[Letterhead of Blank Rome LLP]
May 31, 2013
XCel Brands, Inc.
475 10th Avenue, 4th Floor
New York, NY 10018
Re: XCel Brands, Inc., Registration Statement on Form S-8
Ladies and Gentlemen:
We have acted as counsel to XCel Brands, Inc., a Delaware corporation (the “Company”), in connection with the registration, pursuant to a registration statement on Form S-8, as the same may be amended from time to time (the “Registration Statement”), filed with the Securities and Exchange Commission (the “SEC”) under the Securities Act of 1933, as amended (the “Act”), of 5,000,000 shares of the Company’s common stock, par value $0.001 per share (“Common Stock”) issued or to be issued under the XCel Brands, Inc. 2011 Equity Incentive Plan (the “Plan”), including 2,607,910 Common Shares offered for sale by the selling stockholders listed in the reoffer prospectus contained in the Registration Statement.
We have examined originals or certified copies of such corporate records of the Company and other certificates and documents of officials of the Company, public officials and others as we have deemed relevant or appropriate for purposes of this opinion letter. We have assumed the genuineness of all signatures, the authenticity of all documents submitted to us as originals and the conformity to authentic original documents of all copies submitted to us as conformed and certified or reproduced copies. We have also assumed that all of the shares eligible for issuance under the Plan following the date hereof will be issued for not less than par value.
Based upon the foregoing and subject to the assumptions, exceptions, qualifications and limitations set forth hereinafter, we are of the opinion that when the Registration Statement has become effective under the Act and (i) with respect to the shares of common stock that have not been issued under the Plan, when such shares have been issued, sold and delivered in compliance with the Plan and applicable federal and state securities laws and in the manner described in the Registration Statement, such shares will be duly authorized, validly issued, fully paid and non-assessable and (ii) with respect to the previously issued shares of Common Stock, such shares are duly authorized, validly issued, fully paid and non-assessable.

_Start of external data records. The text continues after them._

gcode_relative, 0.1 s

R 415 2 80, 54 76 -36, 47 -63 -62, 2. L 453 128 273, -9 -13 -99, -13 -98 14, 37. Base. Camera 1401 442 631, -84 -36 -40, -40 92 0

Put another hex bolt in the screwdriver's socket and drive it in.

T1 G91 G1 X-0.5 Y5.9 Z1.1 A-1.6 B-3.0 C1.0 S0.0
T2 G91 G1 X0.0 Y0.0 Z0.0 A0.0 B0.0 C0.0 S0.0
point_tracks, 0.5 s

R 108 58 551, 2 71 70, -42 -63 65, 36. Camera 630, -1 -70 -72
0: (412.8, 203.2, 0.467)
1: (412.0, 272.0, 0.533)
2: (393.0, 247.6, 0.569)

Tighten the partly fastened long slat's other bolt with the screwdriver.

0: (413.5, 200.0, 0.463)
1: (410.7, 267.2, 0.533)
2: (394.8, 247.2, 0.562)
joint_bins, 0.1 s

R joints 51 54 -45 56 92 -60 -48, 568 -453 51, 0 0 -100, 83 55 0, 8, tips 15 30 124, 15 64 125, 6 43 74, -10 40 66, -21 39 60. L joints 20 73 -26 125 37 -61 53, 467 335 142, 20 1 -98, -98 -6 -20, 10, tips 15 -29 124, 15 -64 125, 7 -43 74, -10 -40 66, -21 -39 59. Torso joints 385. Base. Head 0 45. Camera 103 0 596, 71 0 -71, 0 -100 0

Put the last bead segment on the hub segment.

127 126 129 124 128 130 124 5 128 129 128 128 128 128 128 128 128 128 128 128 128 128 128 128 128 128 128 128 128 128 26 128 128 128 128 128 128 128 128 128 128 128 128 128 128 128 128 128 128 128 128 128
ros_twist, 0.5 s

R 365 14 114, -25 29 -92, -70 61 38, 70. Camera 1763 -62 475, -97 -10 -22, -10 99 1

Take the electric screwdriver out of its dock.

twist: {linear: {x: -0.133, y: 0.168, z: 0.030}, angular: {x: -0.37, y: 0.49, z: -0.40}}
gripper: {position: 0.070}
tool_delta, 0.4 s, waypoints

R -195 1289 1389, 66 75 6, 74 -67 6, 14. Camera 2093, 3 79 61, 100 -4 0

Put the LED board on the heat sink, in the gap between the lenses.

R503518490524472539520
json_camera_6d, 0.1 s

The opinions in this opinion letter are qualified in their entirety and subject to the following:
A. We express no opinion as to the laws of any jurisdiction other than the General Corporation Law of the State of Delaware. Our opinions are based on these laws as in effect on the date hereof. We express no opinion as to whether the laws of any other jurisdiction are applicable to the subject matter hereof. We are not opining on, and we assume no responsibility for, the applicability for, the applicability to or effect on any of the matters covered herein of (i) any other laws; (ii) the laws of any other jurisdiction; (iii) or the laws of any political subdivision of any state, including any county town or other municipality. We are not rendering any opinion as to compliance with any federal or state law, rule or regulation relating to securities, or to the sale or issuance thereof.
B. This opinion letter is limited to the matters stated herein, and no opinion is implied or may be inferred beyond the matters expressly stated. We assume herein no obligation, and hereby disclaim any obligation, to make any inquiry after the date hereof or to advise you of any future changes in the foregoing or of any facts, circumstances or changes in law that may hereafter come to our attention.
We consent to the reference to this firm as your counsel in the Registration Statement and to the filing of this opinion as Exhibit 5.1 to the Registration Statement. In giving this consent, we do not thereby admit that we are within the category of persons whose consent is required under Section 7 of the Act and the rules and regulations promulgated thereunder.